Irawati menilai, kondisi ini sebagai alarm serius bagi keluarga di tengah pesatnya perkembangan teknologi. 

Menurutnya, lemahnya pengawasan terhadap penggunaan gadget menjadi celah bagi anak-anak untuk mengakses konten yang tidak sesuai usia.

“Lemahnya pengawasan terhadap penggunaan gadget dapat membuka ruang bagi anak-anak mengakses konten yang tidak sesuai,” ujarnya.

Dengan nada tegas namun penuh kekhawatiran, ia mengingatkan para orang tua agar tidak lengah. 

Pengawasan terhadap anak, khususnya dalam penggunaan media sosial, dinilai menjadi faktor penting yang akan menentukan arah perkembangan mereka ke depan.

“Orang tua tolong awasi anak-anaknya dan gadget yang ada di tangan mereka. Karena itu sangat menentukan bagaimana masa depan anak,” pesannya.

Tak hanya itu, Irawati juga menyoroti masih lemahnya implementasi pembatasan usia penggunaan media sosial yang diterapkan pemerintah pusat. 

Baca juga: Wabup Irawati Sampaikan LKPJ 2025 Pendapatan Kotim Rp 1,97 T, Sawit Jadi Penopang PAD

Baca juga: Wakil Bupati Kotim Dorong Pembatasan Gadget Anak Usai Terungkap Paparan Radikalisme

Menurutnya, celah seperti penggunaan akun palsu atau manipulasi data umur membuat anak-anak tetap bisa mengakses platform digital tanpa kontrol memadai.

Ia pun mendesak aparat penegak hukum untuk segera turun tangan menelusuri keberadaan grup tersebut, guna memastikan kebenaran informasi sekaligus mencegah dampak yang lebih luas.

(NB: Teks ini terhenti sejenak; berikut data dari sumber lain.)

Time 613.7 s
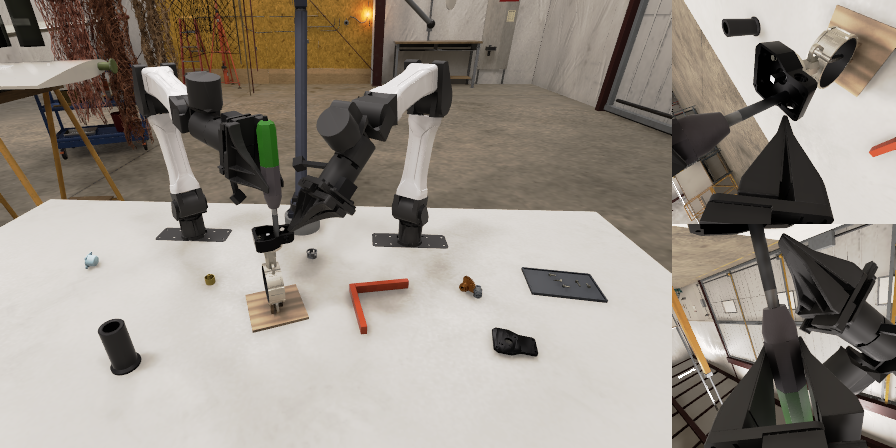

“Terkait adanya grup itu, saya sangat mengutuk, jika memang benar ada. Saya minta pihak berwajib segera menelusuri dan melihat apa isi di dalamnya,” katanya.

Menurutnya, langkah cepat dan tepat sangat diperlukan untuk melindungi kalangan remaja yang rentan terpengaruh oleh lingkungan digital yang tidak sehat. Ia berharap seluruh anak di Sampit dapat terlindungi dari perilaku yang dinilai menyimpang.

“Intinya, mudah-mudahan anak-anak Sampit semuanya terlindungi dari perbuatan yang tidak baik. Kita semua tentu tidak menginginkan hal-hal seperti ini terjadi di lingkungan kita,” imbuhnya.

Di akhir pernyataannya, Irawati juga mengingatkan para remaja agar lebih bijak dalam menggunakan media sosial. Ia menegaskan bahwa platform digital seharusnya dimanfaatkan untuk hal-hal positif yang memberikan nilai dan manfaat.

“Para remaja harus bijak dalam menggunakan media sosial. Gunakan untuk hal yang bermanfaat, karena media sosial bukan hanya untuk melihat, tapi juga untuk berinteraksi,” tandasnya.